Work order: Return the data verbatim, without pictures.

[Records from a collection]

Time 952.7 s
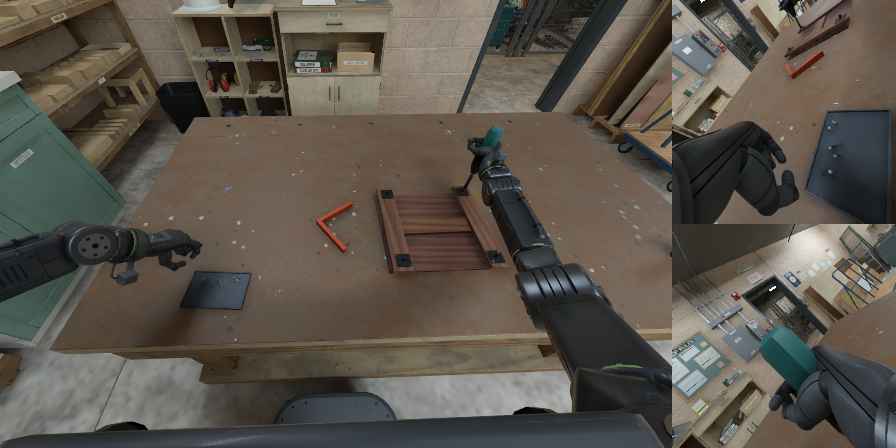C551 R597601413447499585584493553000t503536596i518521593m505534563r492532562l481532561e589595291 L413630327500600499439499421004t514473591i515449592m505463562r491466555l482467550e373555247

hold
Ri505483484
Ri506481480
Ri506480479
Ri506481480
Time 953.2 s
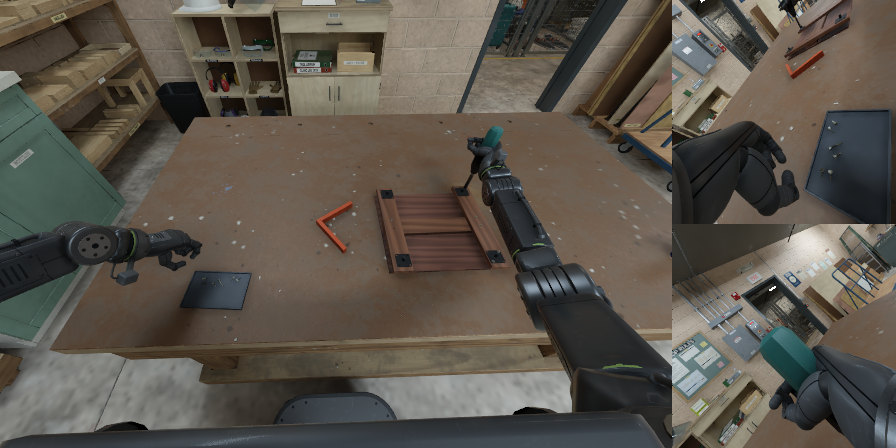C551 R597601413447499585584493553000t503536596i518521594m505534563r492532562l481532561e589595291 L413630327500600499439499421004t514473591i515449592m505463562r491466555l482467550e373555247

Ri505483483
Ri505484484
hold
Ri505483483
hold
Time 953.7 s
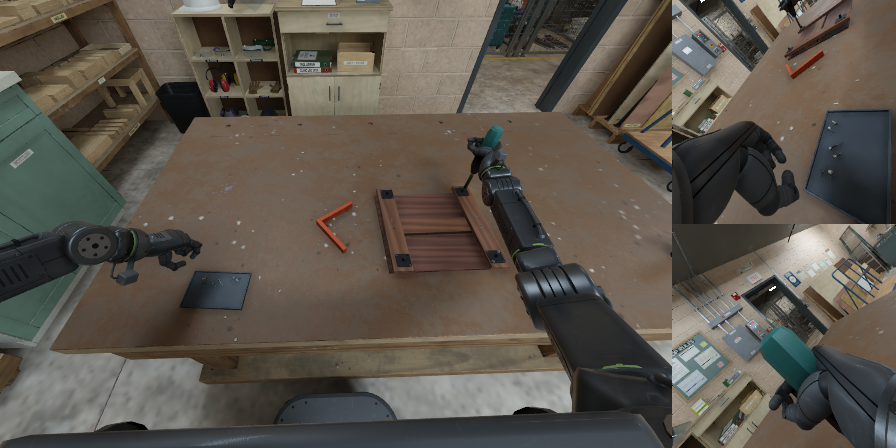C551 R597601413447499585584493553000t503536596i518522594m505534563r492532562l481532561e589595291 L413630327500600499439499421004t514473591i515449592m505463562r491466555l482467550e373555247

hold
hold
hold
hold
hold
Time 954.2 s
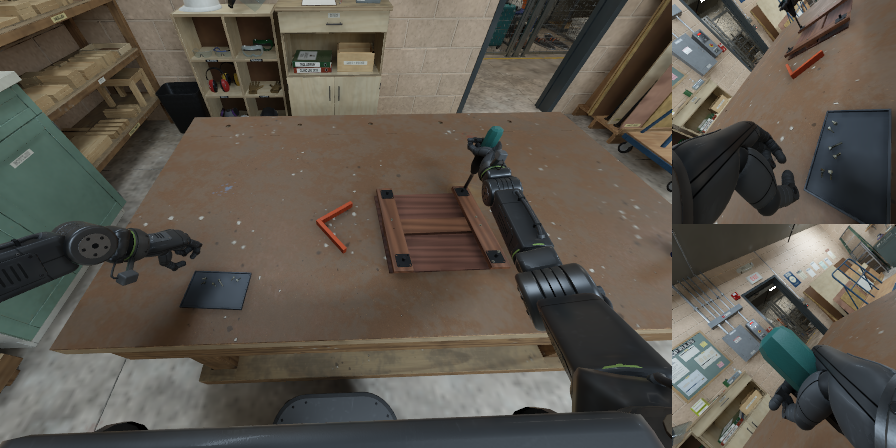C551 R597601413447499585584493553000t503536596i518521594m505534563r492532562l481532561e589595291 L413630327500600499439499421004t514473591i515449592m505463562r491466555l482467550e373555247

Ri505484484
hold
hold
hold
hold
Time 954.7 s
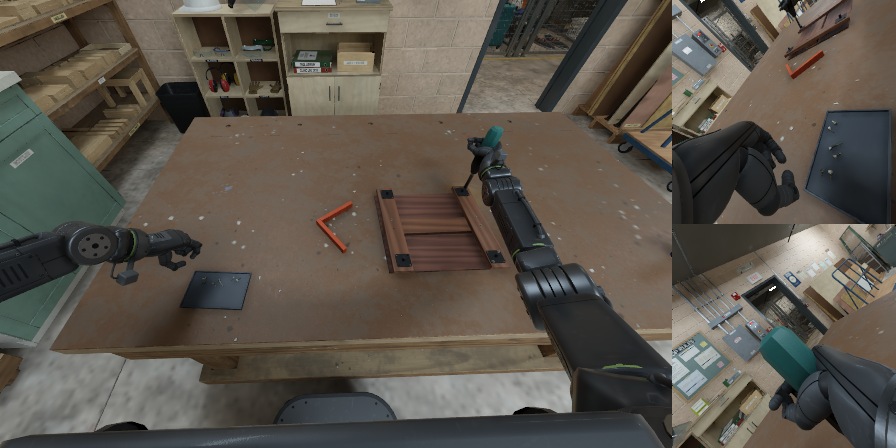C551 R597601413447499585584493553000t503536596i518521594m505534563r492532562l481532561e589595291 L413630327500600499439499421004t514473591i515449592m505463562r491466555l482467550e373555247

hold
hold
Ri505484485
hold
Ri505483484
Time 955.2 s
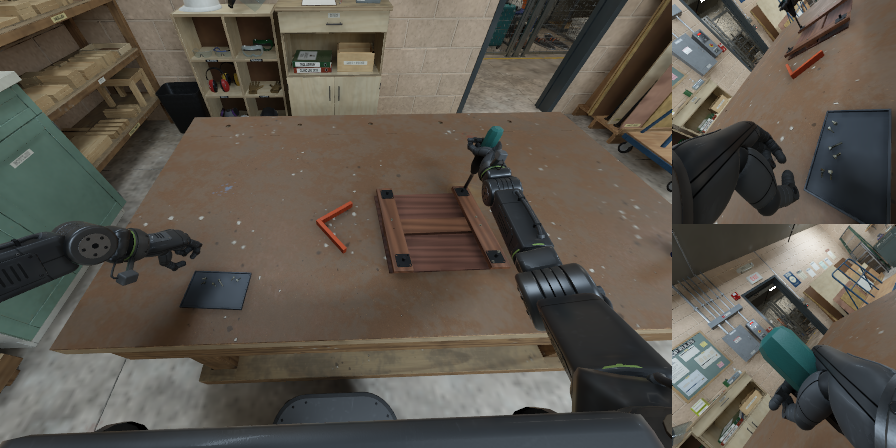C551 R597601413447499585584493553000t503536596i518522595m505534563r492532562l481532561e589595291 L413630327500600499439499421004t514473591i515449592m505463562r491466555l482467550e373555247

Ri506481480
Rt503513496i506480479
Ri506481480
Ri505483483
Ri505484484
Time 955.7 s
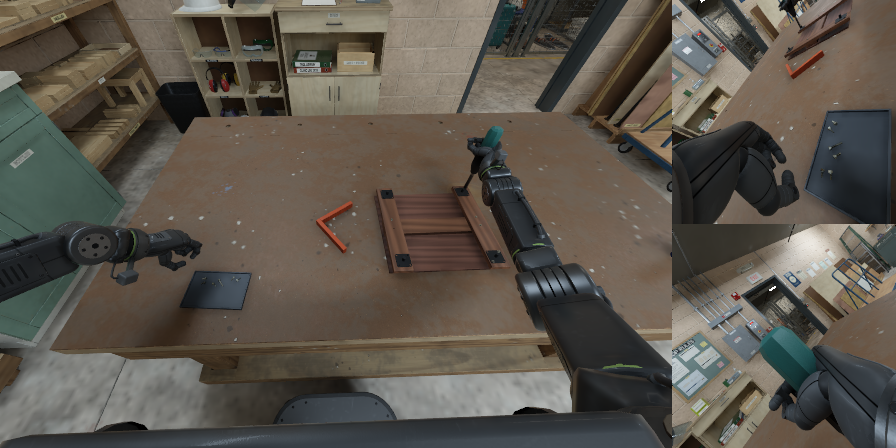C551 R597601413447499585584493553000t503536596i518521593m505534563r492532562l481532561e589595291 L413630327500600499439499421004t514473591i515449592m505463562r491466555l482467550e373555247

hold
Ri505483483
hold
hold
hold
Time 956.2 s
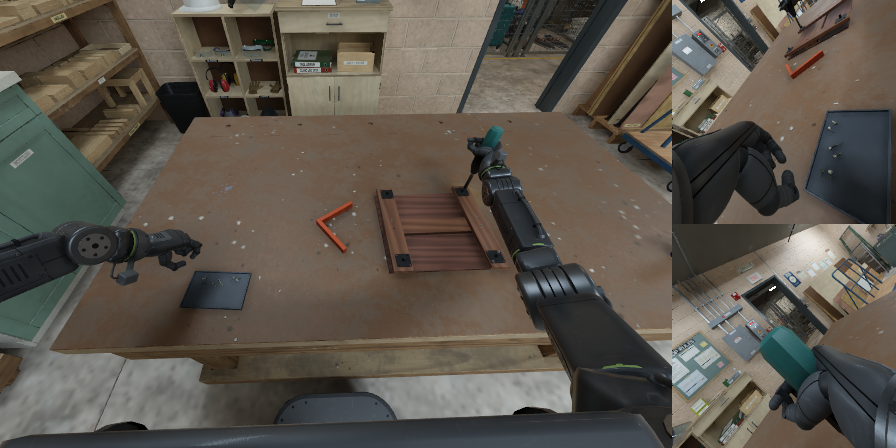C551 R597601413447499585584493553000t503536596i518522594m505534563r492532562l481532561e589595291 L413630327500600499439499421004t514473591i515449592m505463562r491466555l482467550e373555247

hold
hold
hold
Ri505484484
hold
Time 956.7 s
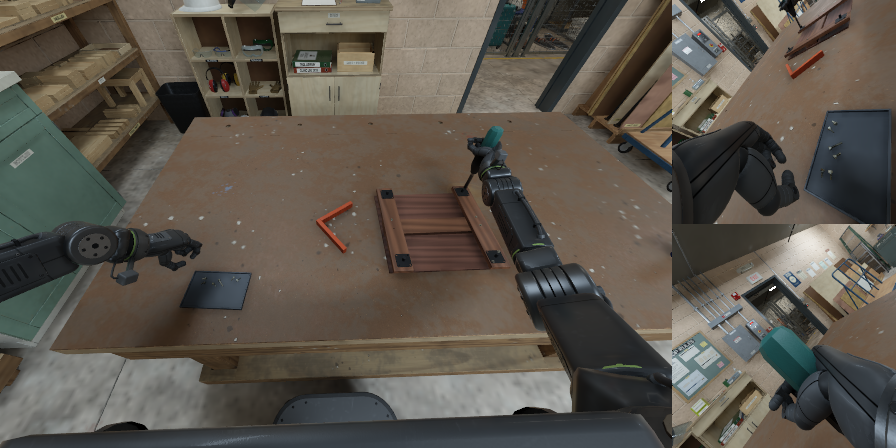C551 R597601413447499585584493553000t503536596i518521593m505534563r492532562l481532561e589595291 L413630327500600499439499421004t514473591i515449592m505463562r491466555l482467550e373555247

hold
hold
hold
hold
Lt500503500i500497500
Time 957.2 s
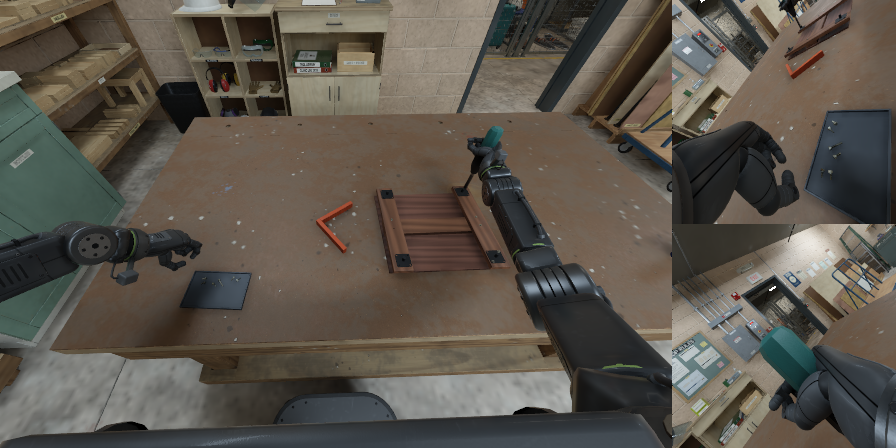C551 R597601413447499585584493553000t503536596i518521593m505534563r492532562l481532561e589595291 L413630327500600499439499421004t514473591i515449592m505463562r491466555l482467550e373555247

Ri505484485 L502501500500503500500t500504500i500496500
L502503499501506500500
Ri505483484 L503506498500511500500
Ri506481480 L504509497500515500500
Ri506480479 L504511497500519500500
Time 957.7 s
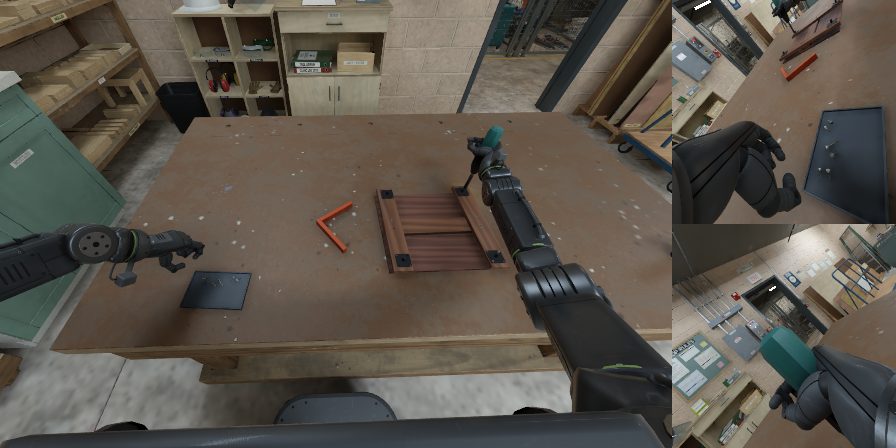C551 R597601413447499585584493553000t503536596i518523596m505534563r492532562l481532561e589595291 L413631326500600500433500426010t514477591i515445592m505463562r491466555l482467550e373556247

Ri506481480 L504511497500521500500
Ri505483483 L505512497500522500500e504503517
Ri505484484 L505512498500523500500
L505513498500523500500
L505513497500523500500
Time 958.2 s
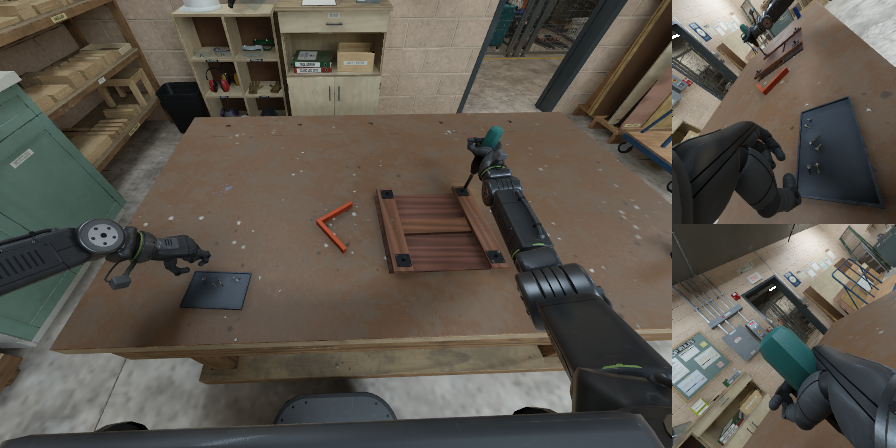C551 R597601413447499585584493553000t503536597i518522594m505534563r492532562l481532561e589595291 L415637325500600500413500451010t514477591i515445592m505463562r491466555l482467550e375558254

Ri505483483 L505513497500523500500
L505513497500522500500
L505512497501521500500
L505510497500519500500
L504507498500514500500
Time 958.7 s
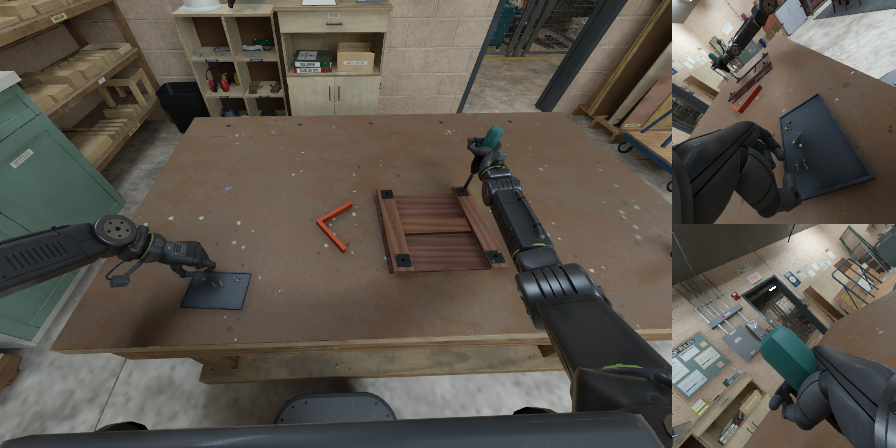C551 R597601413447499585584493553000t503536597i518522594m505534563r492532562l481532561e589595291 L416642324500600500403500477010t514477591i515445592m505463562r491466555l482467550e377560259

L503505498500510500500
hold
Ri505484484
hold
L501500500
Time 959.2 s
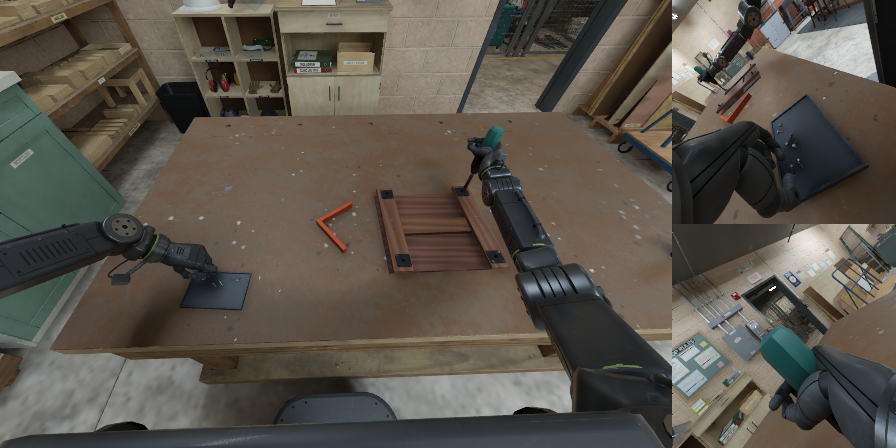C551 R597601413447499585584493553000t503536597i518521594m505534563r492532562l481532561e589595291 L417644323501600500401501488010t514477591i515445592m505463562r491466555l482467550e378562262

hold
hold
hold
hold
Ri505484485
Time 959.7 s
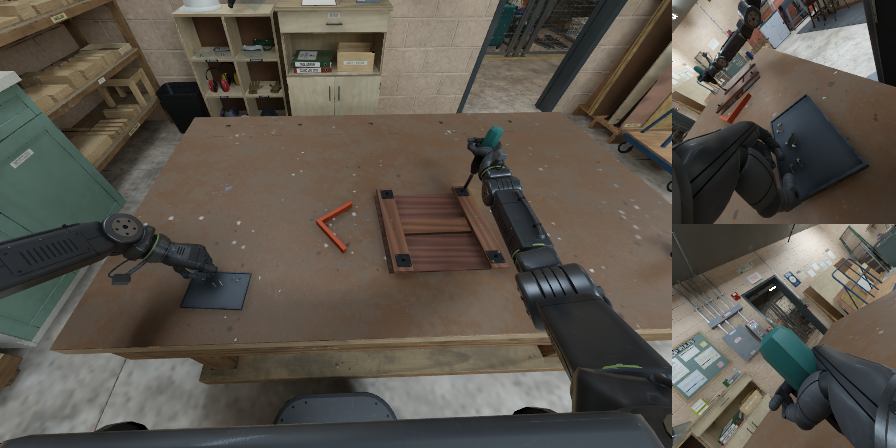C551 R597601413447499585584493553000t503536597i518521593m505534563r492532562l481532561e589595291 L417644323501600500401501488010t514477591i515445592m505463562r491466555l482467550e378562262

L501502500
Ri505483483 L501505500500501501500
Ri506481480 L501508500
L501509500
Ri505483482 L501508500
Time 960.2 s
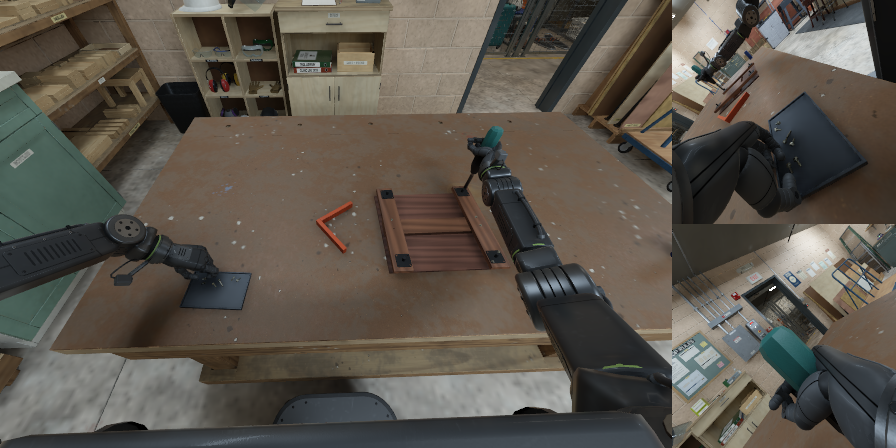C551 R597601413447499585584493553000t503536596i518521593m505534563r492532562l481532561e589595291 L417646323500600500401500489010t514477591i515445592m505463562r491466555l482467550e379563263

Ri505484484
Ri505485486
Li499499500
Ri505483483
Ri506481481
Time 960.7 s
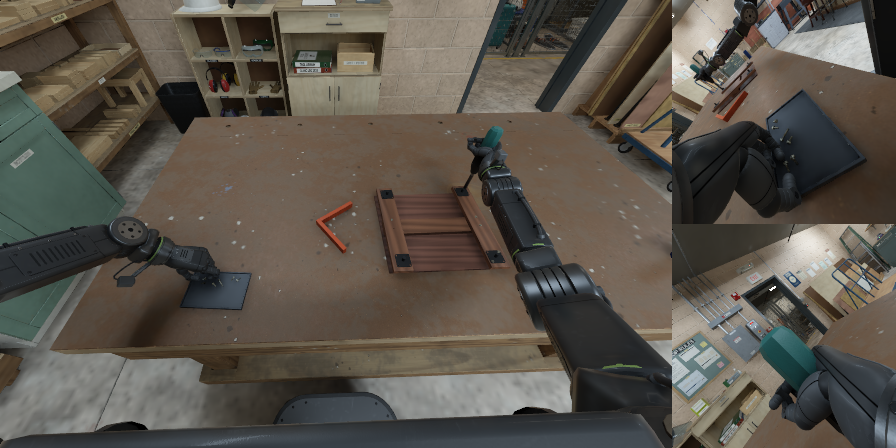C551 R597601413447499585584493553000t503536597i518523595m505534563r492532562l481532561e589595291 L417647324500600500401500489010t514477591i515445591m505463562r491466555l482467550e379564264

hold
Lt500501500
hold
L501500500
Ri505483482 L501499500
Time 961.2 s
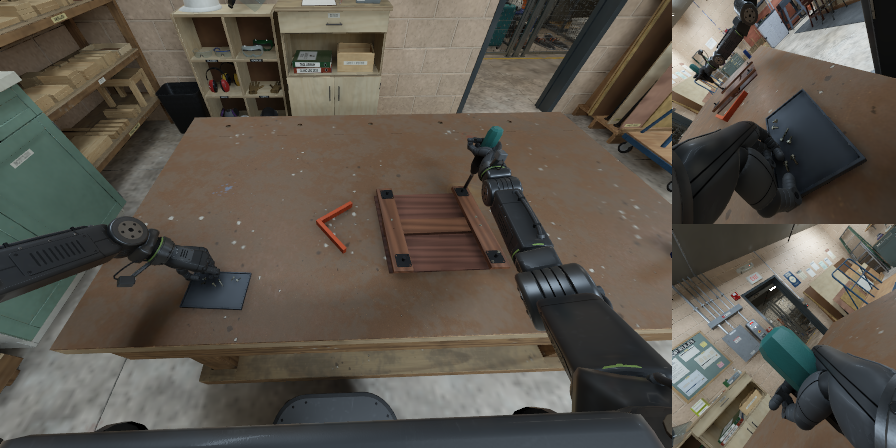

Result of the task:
Time 952.7 s
C551 R597601413447499585584493553000t503536596i518521593m505534563r492532562l481532561e589595291 L413630327500600499439499421004t514473591i515449592m505463562r491466555l482467550e373555247

hold
Ri505483484
Ri506481480
Ri506480479
Ri506481480
Time 953.2 s
C551 R597601413447499585584493553000t503536596i518521594m505534563r492532562l481532561e589595291 L413630327500600499439499421004t514473591i515449592m505463562r491466555l482467550e373555247

Ri505483483
Ri505484484
hold
Ri505483483
hold
Time 953.7 s
C551 R597601413447499585584493553000t503536596i518522594m505534563r492532562l481532561e589595291 L413630327500600499439499421004t514473591i515449592m505463562r491466555l482467550e373555247

hold
hold
hold
hold
hold
Time 954.2 s
C551 R597601413447499585584493553000t503536596i518521594m505534563r492532562l481532561e589595291 L413630327500600499439499421004t514473591i515449592m505463562r491466555l482467550e373555247

Ri505484484
hold
hold
hold
hold
Time 954.7 s
C551 R597601413447499585584493553000t503536596i518521594m505534563r492532562l481532561e589595291 L413630327500600499439499421004t514473591i515449592m505463562r491466555l482467550e373555247

hold
hold
Ri505484485
hold
Ri505483484
Time 955.2 s
C551 R597601413447499585584493553000t503536596i518522595m505534563r492532562l481532561e589595291 L413630327500600499439499421004t514473591i515449592m505463562r491466555l482467550e373555247

Ri506481480
Rt503513496i506480479
Ri506481480
Ri505483483
Ri505484484
Time 955.7 s
C551 R597601413447499585584493553000t503536596i518521593m505534563r492532562l481532561e589595291 L413630327500600499439499421004t514473591i515449592m505463562r491466555l482467550e373555247

hold
Ri505483483
hold
hold
hold
Time 956.2 s
C551 R597601413447499585584493553000t503536596i518522594m505534563r492532562l481532561e589595291 L413630327500600499439499421004t514473591i515449592m505463562r491466555l482467550e373555247

hold
hold
hold
Ri505484484
hold
Time 956.7 s
C551 R597601413447499585584493553000t503536596i518521593m505534563r492532562l481532561e589595291 L413630327500600499439499421004t514473591i515449592m505463562r491466555l482467550e373555247

hold
hold
hold
hold
Lt500503500i500497500
Time 957.2 s
C551 R597601413447499585584493553000t503536596i518521593m505534563r492532562l481532561e589595291 L413630327500600499439499421004t514473591i515449592m505463562r491466555l482467550e373555247

Ri505484485 L502501500500503500500t500504500i500496500
L502503499501506500500
Ri505483484 L503506498500511500500
Ri506481480 L504509497500515500500
Ri506480479 L504511497500519500500
Time 957.7 s
C551 R597601413447499585584493553000t503536596i518523596m505534563r492532562l481532561e589595291 L413631326500600500433500426010t514477591i515445592m505463562r491466555l482467550e373556247

Ri506481480 L504511497500521500500
Ri505483483 L505512497500522500500e504503517
Ri505484484 L505512498500523500500
L505513498500523500500
L505513497500523500500
Time 958.2 s
C551 R597601413447499585584493553000t503536597i518522594m505534563r492532562l481532561e589595291 L415637325500600500413500451010t514477591i515445592m505463562r491466555l482467550e375558254

Ri505483483 L505513497500523500500
L505513497500522500500
L505512497501521500500
L505510497500519500500
L504507498500514500500
Time 958.7 s
C551 R597601413447499585584493553000t503536597i518522594m505534563r492532562l481532561e589595291 L416642324500600500403500477010t514477591i515445592m505463562r491466555l482467550e377560259

L503505498500510500500
hold
Ri505484484
hold
L501500500
Time 959.2 s
C551 R597601413447499585584493553000t503536597i518521594m505534563r492532562l481532561e589595291 L417644323501600500401501488010t514477591i515445592m505463562r491466555l482467550e378562262

hold
hold
hold
hold
Ri505484485
Time 959.7 s
C551 R597601413447499585584493553000t503536597i518521593m505534563r492532562l481532561e589595291 L417644323501600500401501488010t514477591i515445592m505463562r491466555l482467550e378562262

L501502500
Ri505483483 L501505500500501501500
Ri506481480 L501508500
L501509500
Ri505483482 L501508500
Time 960.2 s
C551 R597601413447499585584493553000t503536596i518521593m505534563r492532562l481532561e589595291 L417646323500600500401500489010t514477591i515445592m505463562r491466555l482467550e379563263

Ri505484484
Ri505485486
Li499499500
Ri505483483
Ri506481481
Time 960.7 s
C551 R597601413447499585584493553000t503536597i518523595m505534563r492532562l481532561e589595291 L417647324500600500401500489010t514477591i515445591m505463562r491466555l482467550e379564264

hold
Lt500501500
hold
L501500500
Ri505483482 L501499500
Time 961.2 s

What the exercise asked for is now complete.